The Commonwealth Bank, Australia’s largest provider of insurance in superannuation, is looking to get out of the industry with the sale of its CommInsure life insurance arm.
Chief executive Ian Narev made the admission while announcing the bank’s record $9.88 billion profit on Wednesday. The bank was in discussions with potential buyers for its Australian and New Zealand life insurance businesses.
“The outcome of these discussions are still uncertain,” Mr Narev said. However recent negative publicity following a horror period when CommInsure was hit by claims of unethical and poor behaviour which included doctors being pressured to avoid claims payment and the company failing to cover claims using loopholes.

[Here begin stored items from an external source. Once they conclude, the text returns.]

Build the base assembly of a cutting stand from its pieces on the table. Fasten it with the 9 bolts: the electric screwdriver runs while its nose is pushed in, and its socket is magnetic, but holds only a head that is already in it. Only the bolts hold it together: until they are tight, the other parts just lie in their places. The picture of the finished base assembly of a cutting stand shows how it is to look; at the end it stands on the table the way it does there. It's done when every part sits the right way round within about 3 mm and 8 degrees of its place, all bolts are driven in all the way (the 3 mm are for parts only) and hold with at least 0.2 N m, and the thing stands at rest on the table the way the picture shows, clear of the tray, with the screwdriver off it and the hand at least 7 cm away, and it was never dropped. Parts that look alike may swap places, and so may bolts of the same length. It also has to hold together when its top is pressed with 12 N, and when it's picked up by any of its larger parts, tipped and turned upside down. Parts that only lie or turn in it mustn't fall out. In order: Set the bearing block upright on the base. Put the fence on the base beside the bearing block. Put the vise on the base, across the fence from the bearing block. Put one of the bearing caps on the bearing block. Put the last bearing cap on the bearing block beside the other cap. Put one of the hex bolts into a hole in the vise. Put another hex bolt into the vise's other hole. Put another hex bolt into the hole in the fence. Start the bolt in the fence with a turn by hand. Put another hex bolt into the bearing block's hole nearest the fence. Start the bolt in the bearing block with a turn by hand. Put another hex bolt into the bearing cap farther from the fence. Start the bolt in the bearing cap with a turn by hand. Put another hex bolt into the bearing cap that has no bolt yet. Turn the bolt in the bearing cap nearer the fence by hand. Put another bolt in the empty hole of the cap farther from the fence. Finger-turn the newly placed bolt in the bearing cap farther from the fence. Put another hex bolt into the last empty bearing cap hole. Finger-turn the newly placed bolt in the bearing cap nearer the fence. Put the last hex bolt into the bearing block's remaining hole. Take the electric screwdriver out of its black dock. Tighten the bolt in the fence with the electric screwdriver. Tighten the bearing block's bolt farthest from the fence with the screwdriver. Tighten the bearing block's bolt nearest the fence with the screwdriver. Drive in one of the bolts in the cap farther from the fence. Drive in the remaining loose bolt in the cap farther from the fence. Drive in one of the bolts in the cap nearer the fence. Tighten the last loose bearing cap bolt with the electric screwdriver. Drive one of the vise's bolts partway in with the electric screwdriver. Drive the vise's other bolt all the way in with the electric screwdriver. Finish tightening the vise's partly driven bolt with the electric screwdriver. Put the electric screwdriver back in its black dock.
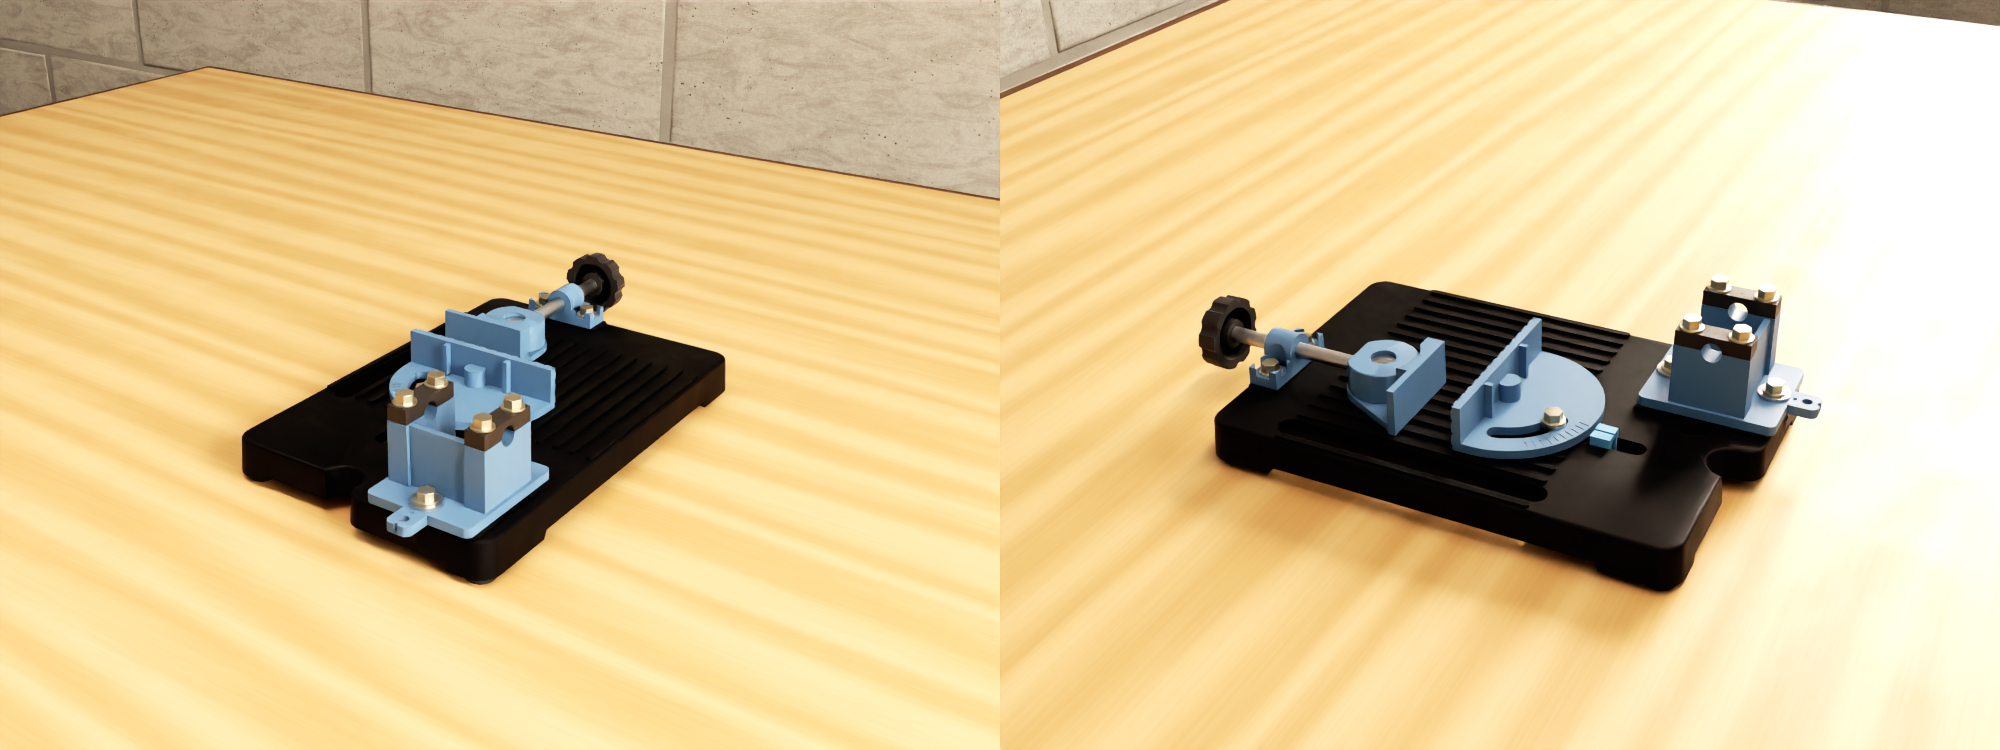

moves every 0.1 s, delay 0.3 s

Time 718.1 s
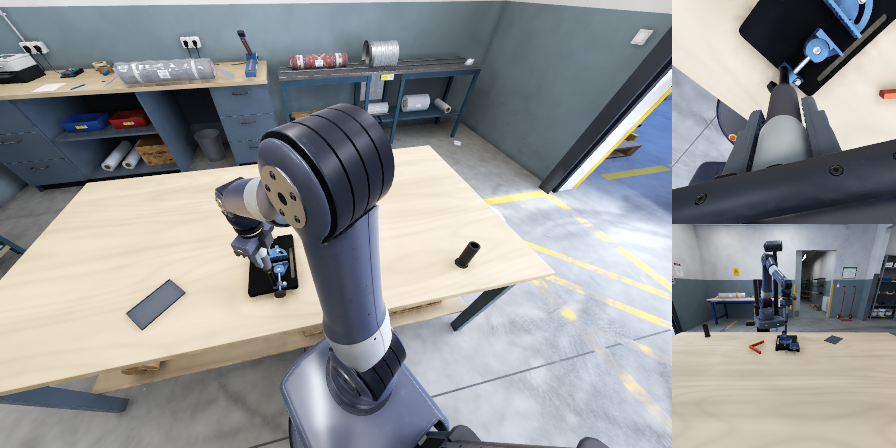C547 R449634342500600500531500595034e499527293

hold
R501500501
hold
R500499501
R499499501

“What’s become apparent is that there is some appetite in the broader insurance world in having discussions with us and [they] are very interested in the business. What we do know is that there are people who have a view that it is a very, very good business and have a very high level of interest,” Mr Narev said.

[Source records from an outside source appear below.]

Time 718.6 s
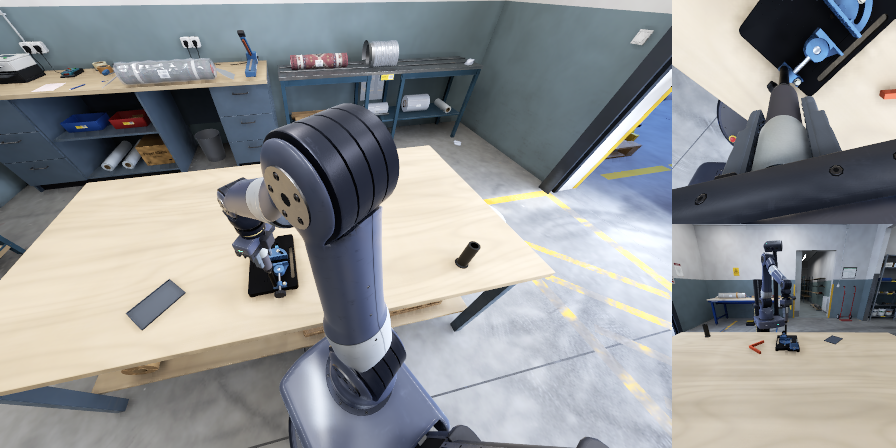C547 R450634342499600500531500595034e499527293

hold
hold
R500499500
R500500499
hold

“It would be too early yet to talk about potential prices or capital impacts. In terms of the timing in the market, I think the Australian insurance market is of a lot of interest to a lot of players. We would only sell it if we were confident we could get good value for it,” Fairfax Media reported.

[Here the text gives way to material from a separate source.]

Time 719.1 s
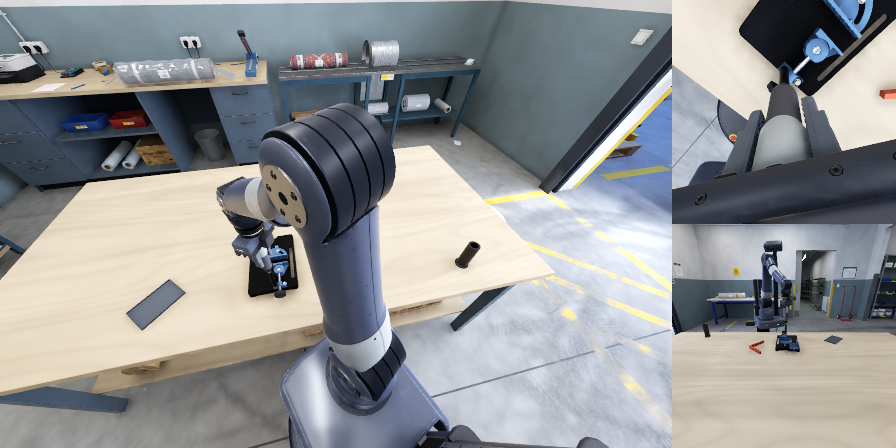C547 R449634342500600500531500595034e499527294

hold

“We’ll see if minds will meet on it,” he said.
Following those revelations, CommInsure lost some major contracts including mandates to provide life insurance, income protection and incapacity insurance to NGS Super, CareSuper and TWU Super in 2016.
However it subsequently picked up a mandate to provide insurance to super fund NFS, a $540 million not-for-profit fund established in 1987.The awarding of the new mandate does not make up for the three major losses, however.
TWU Super alone was a $50 million contract serving about 120,000 members in the fund which has $4.5billion in funds under management.
Australia’s largest life insurer, AMP, is restructuring its business by ramping up its reinsurance strategy in an effort to release $500 million in capital to help curb volatile earnings in a what it sees as a “challenging industry”.
AMP CEO Craig Meller said on Thursday the company had signed a new agreement with General Reinsurance Life Australia (Gen Re) to reinsure 60 per cent of policies under the National Mutual Life retail portfolio recently merged with AMP.
The two groups signed their first reinsurance deal last October and the new move builds on that
Earlier in the year losses in superannuation-linked life insurance products spurred AMP, to wielded the axe, replacing two senior executives in response to $1.3 billion in losses and write-downs.